Christopher Hitchens' review of Philip Roth’s 2007 Exit Ghost is funny and brilliant.
That said, and granting many of the damning points made, I liked the book quite a bit more than him. First the agreements:
The sassy shiksa still drives Roth/Zuckerman to lusty agony (emotionally only, that is --the protagonist is impotent after prostate surgery), though Roth's eros-thanatos dialectic has been debased. No one gives a damn about literature, especially not the young upstarts talking half the day on their cell phones -- grumpy old man makes visit to New York city after decades-long absence. Jamie’s dialogue with the “seductive” Zuckerman is stilted and unbelievable. And the conversations – all characters expatiate joylessly – are boring and repetitive.
Yet Roth paints a few bulls-eyes, as well. Hitchens, surprisingly, adds no word on the largest concern in the novel: the traffic between respect for privacy and the desire (right?) for the public to go after, and discover, secrets, whether they’re cheap and dubious or pertinent and spiritually revelatory. Zuckerman, in this light, and despite his morose obsession with writing and (as the novel progresses) desperate plea to Jamie to resuscitate his soggy organ, attacks the public’s insatiable appetite for trite journalistic detail concerning their faddish heroes. The irony is that Lonoff, Roth’s mentor, has been forgotten, anyway, but as Zuckerman has it, that’s not the point. Dignity doesn’t depend on whether or not the public cares for the degraded presumptions, only that they were made against the dead’s inability to defend them. One can see more than a little fear in Roth’s own life and work here. Zuckerman’s hatred and envy of the young, strong, and charismatic Kliman is palpable.

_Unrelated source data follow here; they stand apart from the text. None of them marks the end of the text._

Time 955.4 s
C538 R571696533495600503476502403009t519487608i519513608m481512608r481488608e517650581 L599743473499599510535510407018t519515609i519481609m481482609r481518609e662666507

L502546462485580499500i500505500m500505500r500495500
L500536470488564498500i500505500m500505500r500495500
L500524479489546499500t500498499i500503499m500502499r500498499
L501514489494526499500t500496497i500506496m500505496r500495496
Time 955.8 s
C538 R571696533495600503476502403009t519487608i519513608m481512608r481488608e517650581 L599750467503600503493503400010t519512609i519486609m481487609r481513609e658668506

The Amy Bellette character – with brain cancer in its final stages – is well done and quite an achievement. She’s drawn sympathetically, hard to do while unflinchingly dwelling on her physical ruin and mental collapse.
Roth also aces class hypocrisy, having Zuckerman catch Jamie’s complaint about the use of the word “underprivileged”.
“SHE: I don’t like that word.
SHE: Well, what does it mean? Under privileged. Either you have privilege or you don’t have privilege ...
HE: You were yourself so privileged. One might even say overprivileged.”
Jamie had earlier struck out in rage and disbelief during and after George Bush’s election night second-term win. Yet she’s the beneficiary of old Houston money – (her father was friends with Bush Sr.) – which put her in the connected schools right up the line, which then allowed an acceptance of her neophyte effort in the New York Times despite the fact she always seemed to be too afraid (after 9/11) to work at all.
And on that always prickly and complex class speculation, Roth, in a curious structural choice toward the end of the novel, crafts a sedate and admiring introspective eulogy on the late George Plimpton. The aristocratic New England editor and essayist wasn’t slumming, as many (Mailer included) criticized, when the author of Paper Lion and Out Of My League tried his hand at exhibition play with the pros of football, baseball, boxing, and golf. (I’ve read, and delighted in, all of his sports ventures and would select The Bogey Man as Plimpton’s best.) Remarkable that one so privileged could create such a sympathetic picture of the borderline roster players in all those sports. Roth’s point is that Plimpton’s talent and compassionate observational powers were so advanced he could overcome those charges with in-depth adventures in class contrasts, not hypocritically sucking up to the disadvantaged nor boasting about the stars.
But how does that tie in to Roth’s main narrative? Well, it’s a damnation of Zuckerman (and by extension Roth) since – PLOT SPOILER! -- the writer is reduced to sour personal defense among his own kind -- fellow writers -- which can only be “won” by having the first-person narrator denying Jamie in his own alternate narrative in Exit Ghost’s final page.